The first thing to do is to fix a little problem from last time. The Instruction class did not support proper copy-on-write, which caused problems for some, while not even being known to me. It can be corrected rather easily, as I had shown in the forum discussion for the second article:

// the basic instruction
class Instruction
{
public:
    Instruction(opcode code) : _code(code), _datsize(0), _data(0) {}
    Instruction(opcode code, const char* data, size_t dataSize)
        : _code(code), _datsize(dataSize), _data(new char[dataSize])
    { memcpy(_data, data, dataSize); }  // we must store our own internal copy
    Instruction(const Instruction& instr)
        : _code(instr._code), _datsize(instr._datsize), _data(new char[_datsize])
    { memcpy(_data, instr._data, _datsize); }
    void operator=(const Instruction& instr)
    { delete[] _data;
      _size = instr._size;
      _data = new char[_size];
      memcpy(_data, instr._data, _datsize); }
    ~Instruction()  { delete[] _data; }   // and we must then clean up after it
    opcode Code() const         { return _code; }
    const char* Data() const    { return _data; }
private:
    opcode  _code;
    size_t  _datsize;
    char*   _data;  // additional data
};

One thing you should notice is that these additions now make up just about 50% of the Instruction class. It's bloated. We should improve this situation by separating the copy-on-write functionality from Instruction. We do this by creating a simple Buffer class that will encapsulate the data.
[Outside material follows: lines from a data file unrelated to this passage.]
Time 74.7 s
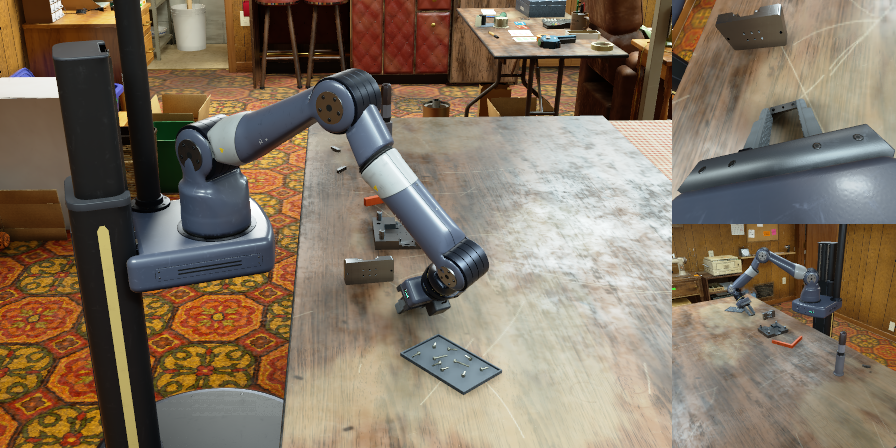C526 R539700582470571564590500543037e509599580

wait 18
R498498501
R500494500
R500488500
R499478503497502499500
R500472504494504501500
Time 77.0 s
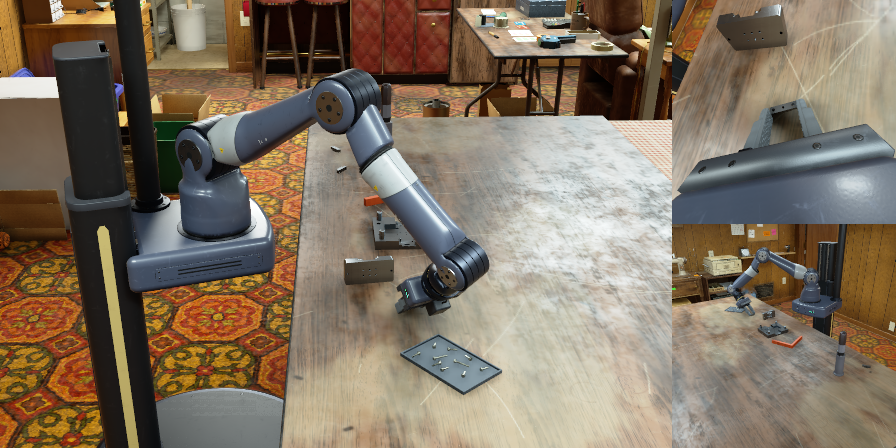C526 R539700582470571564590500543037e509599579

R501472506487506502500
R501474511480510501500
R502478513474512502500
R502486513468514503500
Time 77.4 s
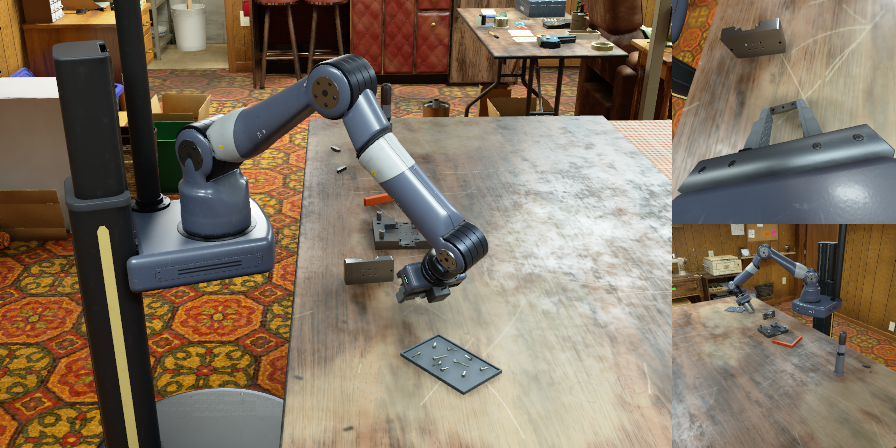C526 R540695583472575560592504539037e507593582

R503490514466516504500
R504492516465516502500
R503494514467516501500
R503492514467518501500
// data buffer to encapsulate copy-on-write functionality
class Buffer
{
public:
    Buffer() : _size(0), _data(0)   {}
    Buffer(const char* data, size_t size)
        : _size(size), _data(new char[_size])
    { memcpy(_data, data, _size); }
    Buffer(const Buffer& buf) : _size(buf._size), _data(new char[_size])
    { memcpy(_data, buf._data, _size); }
    ~Buffer()   { delete[] _data; }
    void operator=(const Buffer& buf)
    {
        delete[] _data;
        _size = buf._size;
        _data = new char[_size];
        memcpy(_data, buf._data, _size);
    }
    const char* Data() const    { return _data; }
private:
    size_t  _size;
    char*   _data;
};

// the basic instruction
class Instruction
{
public:
    Instruction(opcode code) : _code(code)  {}
    Instruction(opcode code, const char* data, size_t dataSize)
        : _code(code), _data(data, dataSize)  {}
    opcode Code() const         { return _code; }
    const char* Data() const    { return _data.Data(); }
private:
    opcode  _code;
    Buffer  _data;  // additional data
};

The Instruction class is now more concise, and still maintains its interface and functionality.
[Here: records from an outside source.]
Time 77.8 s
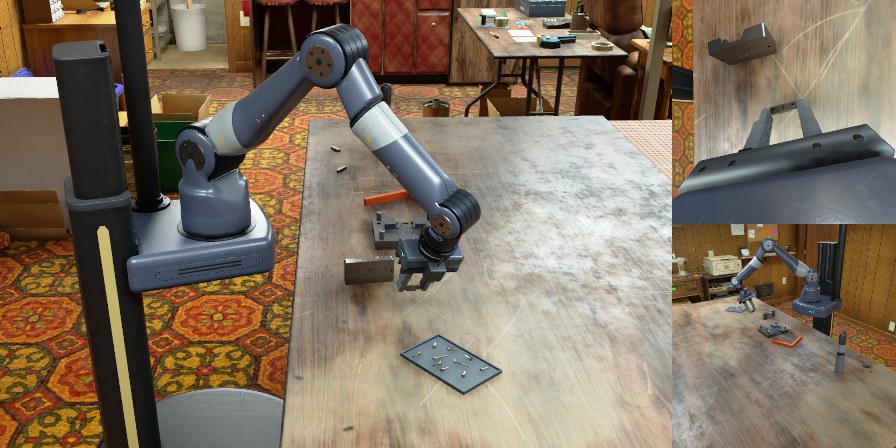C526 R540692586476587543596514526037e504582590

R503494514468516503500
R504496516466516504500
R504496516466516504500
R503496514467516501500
This now leads us to the second part of tidying up. The file is somewhat cluttered. We should move the new Buffer class to a separate file, since it is more of a supporting utility. We can also move some of the larger inlined functions to a source file..

Lastly, as I mentioned at the end of the previous article, the code presented in main() is becoming a nightmarish hack. It's definitely time to introduce a utility for loading scripts dynamically. Ultimately, we will want to be able to load a script from file. However, before we deal with file handling, we will need to develop a parser to properly read in lines of text as script instructions. Simple console I/O will suit us best for this at the moment, since we do not want to introduce too many new things untested at once, otherwise we run the risk of having errors that are harder to trace.

To set up our testing, we can use the getline() functionality of cin to read an entire line of input into a buffer at once:

const int BUFFER_SIZE = 256;

int main()
{
    char buffer[BUFFER_SIZE];

    // begin reading text lines from user
    cout << "Input script instructions:" << endl;
    cin.getline(buffer, BUFFER_SIZE);

    // an input processing loop will follow once we can scan the input

    return 0;
}

Loading From Text

We now must decide how we are going to process scripts from a simple text-based format. The format will use a syntax similar to the one illustrated in examples from the previous articles. The only real difference is a lack of commas for additional simplicity.

A single instruction will have syntax of the form:

opcode arg1 arg2 ... argN

Where the opcode and possible arguments are delimited by white space. A script would then be a list of such instructions, with each instruction on a new line:

opcode1 arg1 arg2 ... argN
opcode2 arg1 arg2 ... argN
...and so on

In order to utilize the information present in this text-based format, we will have to construct a simple parser. The first part of this parser will scan a line of text and create a list of tokens. For the sake of simplicity, these tokens will simply be of type char (like our instruction and variable data), so that they can correspond directly to a value.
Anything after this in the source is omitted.